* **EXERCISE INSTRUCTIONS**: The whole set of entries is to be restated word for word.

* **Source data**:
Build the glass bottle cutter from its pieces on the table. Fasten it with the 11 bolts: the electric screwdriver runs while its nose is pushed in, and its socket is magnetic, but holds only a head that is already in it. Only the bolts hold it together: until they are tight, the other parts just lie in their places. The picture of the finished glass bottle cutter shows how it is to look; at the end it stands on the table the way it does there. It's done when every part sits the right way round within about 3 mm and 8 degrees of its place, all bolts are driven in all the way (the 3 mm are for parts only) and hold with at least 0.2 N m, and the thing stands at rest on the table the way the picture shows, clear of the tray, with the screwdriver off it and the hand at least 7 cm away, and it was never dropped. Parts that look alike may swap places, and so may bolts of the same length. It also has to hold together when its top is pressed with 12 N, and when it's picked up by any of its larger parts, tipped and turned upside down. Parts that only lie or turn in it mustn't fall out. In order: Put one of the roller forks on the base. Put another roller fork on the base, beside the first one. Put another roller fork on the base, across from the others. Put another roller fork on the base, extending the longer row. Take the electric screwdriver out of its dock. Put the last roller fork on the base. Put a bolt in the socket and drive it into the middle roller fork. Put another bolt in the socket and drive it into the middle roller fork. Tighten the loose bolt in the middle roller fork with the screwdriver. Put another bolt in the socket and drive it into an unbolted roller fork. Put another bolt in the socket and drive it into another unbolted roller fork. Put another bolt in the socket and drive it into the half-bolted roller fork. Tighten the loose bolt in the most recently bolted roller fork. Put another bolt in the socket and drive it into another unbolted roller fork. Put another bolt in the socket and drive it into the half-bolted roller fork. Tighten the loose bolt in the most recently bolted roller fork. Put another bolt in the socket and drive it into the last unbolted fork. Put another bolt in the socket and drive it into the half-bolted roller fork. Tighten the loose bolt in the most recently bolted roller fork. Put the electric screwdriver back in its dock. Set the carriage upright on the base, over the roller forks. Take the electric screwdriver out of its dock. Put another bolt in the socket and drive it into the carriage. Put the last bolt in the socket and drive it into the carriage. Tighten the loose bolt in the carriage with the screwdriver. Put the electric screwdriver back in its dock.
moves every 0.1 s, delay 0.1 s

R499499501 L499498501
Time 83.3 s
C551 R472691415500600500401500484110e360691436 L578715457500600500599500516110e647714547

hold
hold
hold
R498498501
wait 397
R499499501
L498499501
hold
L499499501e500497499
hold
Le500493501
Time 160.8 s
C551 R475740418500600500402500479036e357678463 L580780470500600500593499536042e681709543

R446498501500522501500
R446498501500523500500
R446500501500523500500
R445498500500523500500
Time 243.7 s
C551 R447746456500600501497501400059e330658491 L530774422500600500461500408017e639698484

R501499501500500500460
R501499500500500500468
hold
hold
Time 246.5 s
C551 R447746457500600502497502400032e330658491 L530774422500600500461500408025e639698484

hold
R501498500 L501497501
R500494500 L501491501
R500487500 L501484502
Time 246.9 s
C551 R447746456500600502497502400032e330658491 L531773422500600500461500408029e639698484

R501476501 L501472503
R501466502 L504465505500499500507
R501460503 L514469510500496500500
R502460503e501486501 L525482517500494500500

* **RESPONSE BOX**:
Build the glass bottle cutter from its pieces on the table. Fasten it with the 11 bolts: the electric screwdriver runs while its nose is pushed in, and its socket is magnetic, but holds only a head that is already in it. Only the bolts hold it together: until they are tight, the other parts just lie in their places. The picture of the finished glass bottle cutter shows how it is to look; at the end it stands on the table the way it does there. It's done when every part sits the right way round within about 3 mm and 8 degrees of its place, all bolts are driven in all the way (the 3 mm are for parts only) and hold with at least 0.2 N m, and the thing stands at rest on the table the way the picture shows, clear of the tray, with the screwdriver off it and the hand at least 7 cm away, and it was never dropped. Parts that look alike may swap places, and so may bolts of the same length. It also has to hold together when its top is pressed with 12 N, and when it's picked up by any of its larger parts, tipped and turned upside down. Parts that only lie or turn in it mustn't fall out. In order: Put one of the roller forks on the base. Put another roller fork on the base, beside the first one. Put another roller fork on the base, across from the others. Put another roller fork on the base, extending the longer row. Take the electric screwdriver out of its dock. Put the last roller fork on the base. Put a bolt in the socket and drive it into the middle roller fork. Put another bolt in the socket and drive it into the middle roller fork. Tighten the loose bolt in the middle roller fork with the screwdriver. Put another bolt in the socket and drive it into an unbolted roller fork. Put another bolt in the socket and drive it into another unbolted roller fork. Put another bolt in the socket and drive it into the half-bolted roller fork. Tighten the loose bolt in the most recently bolted roller fork. Put another bolt in the socket and drive it into another unbolted roller fork. Put another bolt in the socket and drive it into the half-bolted roller fork. Tighten the loose bolt in the most recently bolted roller fork. Put another bolt in the socket and drive it into the last unbolted fork. Put another bolt in the socket and drive it into the half-bolted roller fork. Tighten the loose bolt in the most recently bolted roller fork. Put the electric screwdriver back in its dock. Set the carriage upright on the base, over the roller forks. Take the electric screwdriver out of its dock. Put another bolt in the socket and drive it into the carriage. Put the last bolt in the socket and drive it into the carriage. Tighten the loose bolt in the carriage with the screwdriver. Put the electric screwdriver back in its dock.
moves every 0.1 s, delay 0.1 s

R499499501 L499498501
Time 83.3 s
C551 R472691415500600500401500484110e360691436 L578715457500600500599500516110e647714547

hold
hold
hold
R498498501
wait 397
R499499501
L498499501
hold
L499499501e500497499
hold
Le500493501
Time 160.8 s
C551 R475740418500600500402500479036e357678463 L580780470500600500593499536042e681709543

R446498501500522501500
R446498501500523500500
R446500501500523500500
R445498500500523500500
Time 243.7 s
C551 R447746456500600501497501400059e330658491 L530774422500600500461500408017e639698484

R501499501500500500460
R501499500500500500468
hold
hold
Time 246.5 s
C551 R447746457500600502497502400032e330658491 L530774422500600500461500408025e639698484

hold
R501498500 L501497501
R500494500 L501491501
R500487500 L501484502
Time 246.9 s
C551 R447746456500600502497502400032e330658491 L531773422500600500461500408029e639698484

R501476501 L501472503
R501466502 L504465505500499500507
R501460503 L514469510500496500500
R502460503e501486501 L525482517500494500500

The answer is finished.